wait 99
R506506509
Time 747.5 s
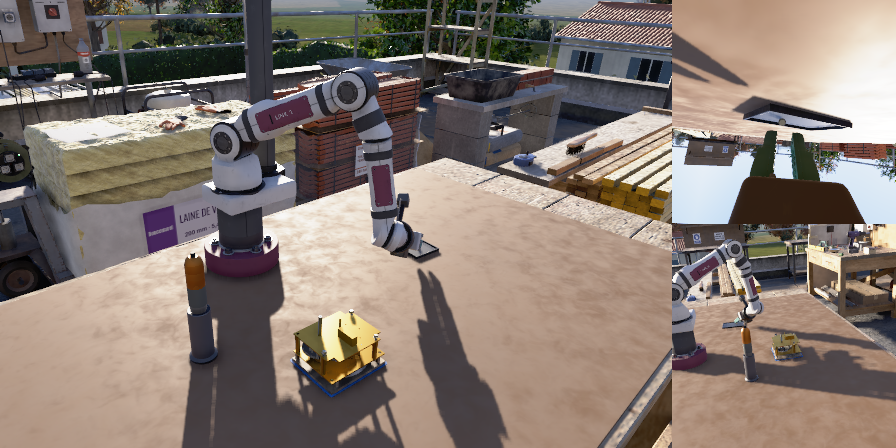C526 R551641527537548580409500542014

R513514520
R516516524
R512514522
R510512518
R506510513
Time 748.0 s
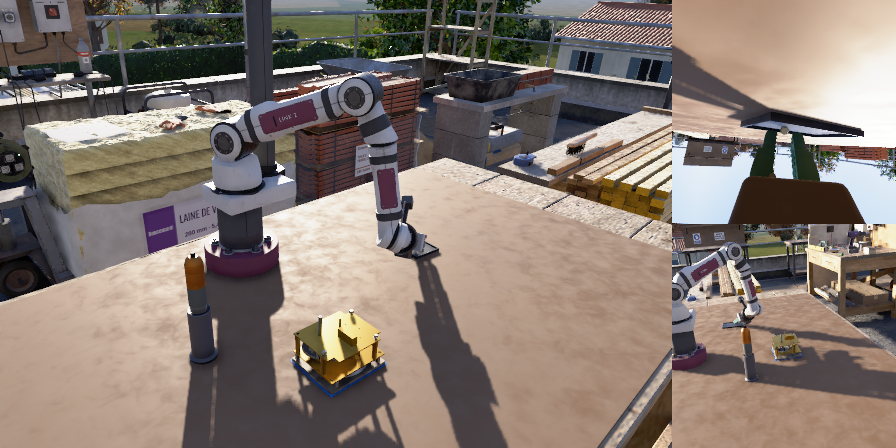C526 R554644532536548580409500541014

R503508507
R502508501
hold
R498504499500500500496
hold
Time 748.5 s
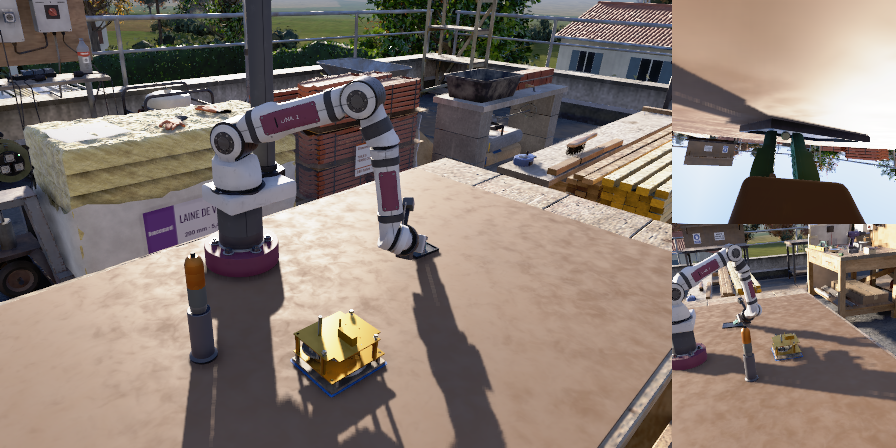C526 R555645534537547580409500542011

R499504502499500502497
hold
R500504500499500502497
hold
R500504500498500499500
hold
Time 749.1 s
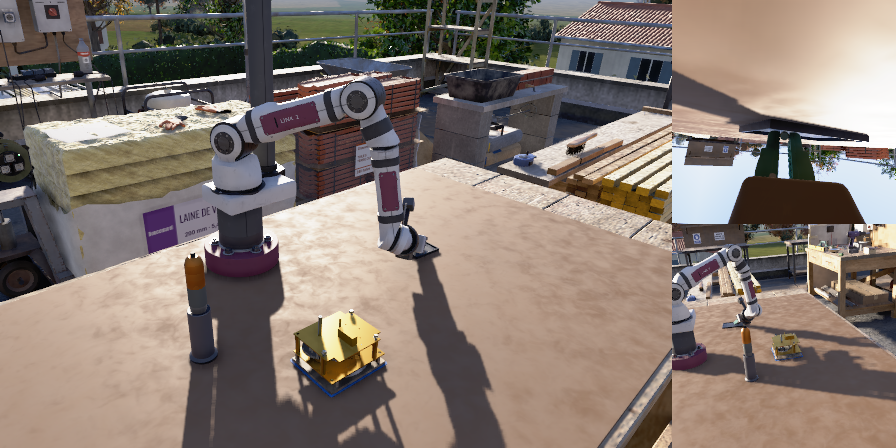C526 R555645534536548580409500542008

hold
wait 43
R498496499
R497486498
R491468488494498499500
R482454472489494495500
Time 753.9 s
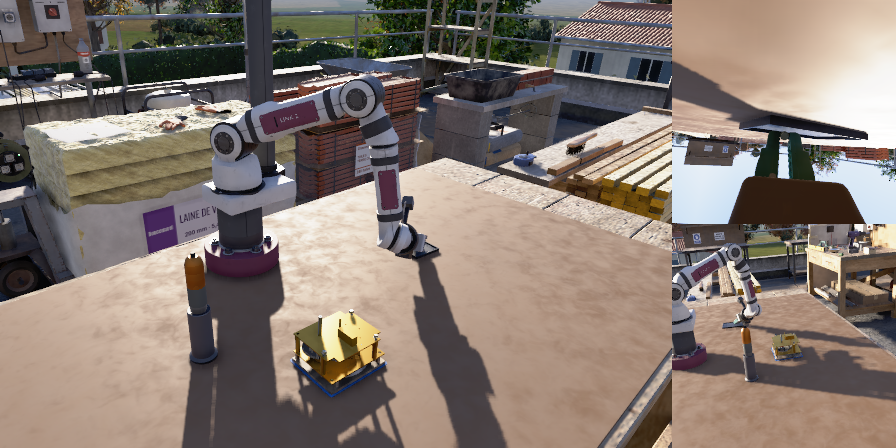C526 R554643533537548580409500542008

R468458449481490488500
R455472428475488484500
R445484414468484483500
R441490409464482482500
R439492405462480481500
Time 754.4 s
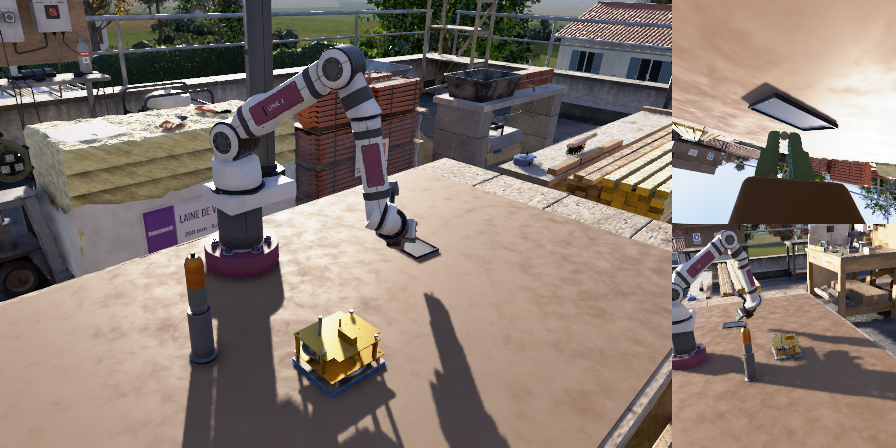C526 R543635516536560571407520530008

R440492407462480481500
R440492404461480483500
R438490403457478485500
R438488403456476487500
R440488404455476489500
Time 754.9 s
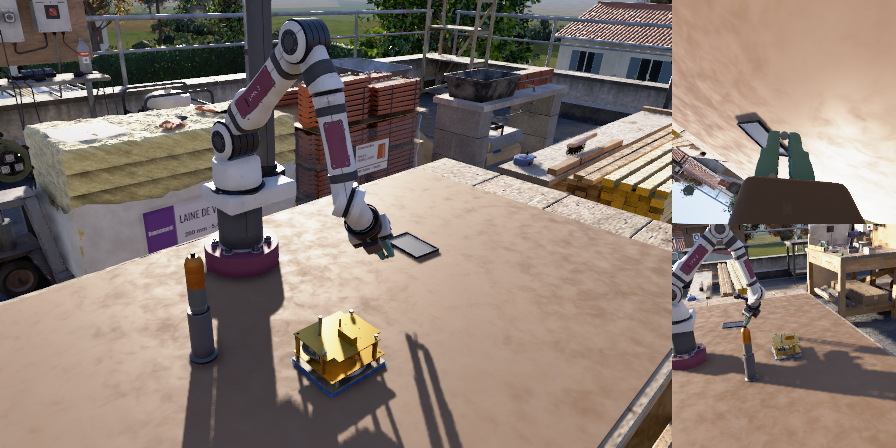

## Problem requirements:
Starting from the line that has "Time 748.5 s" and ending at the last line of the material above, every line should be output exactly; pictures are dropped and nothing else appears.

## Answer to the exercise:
Time 748.5 s
C526 R555645534537547580409500542011

R499504502499500502497
hold
R500504500499500502497
hold
R500504500498500499500
hold
Time 749.1 s
C526 R555645534536548580409500542008

hold
wait 43
R498496499
R497486498
R491468488494498499500
R482454472489494495500
Time 753.9 s
C526 R554643533537548580409500542008

R468458449481490488500
R455472428475488484500
R445484414468484483500
R441490409464482482500
R439492405462480481500
Time 754.4 s
C526 R543635516536560571407520530008

R440492407462480481500
R440492404461480483500
R438490403457478485500
R438488403456476487500
R440488404455476489500
Time 754.9 s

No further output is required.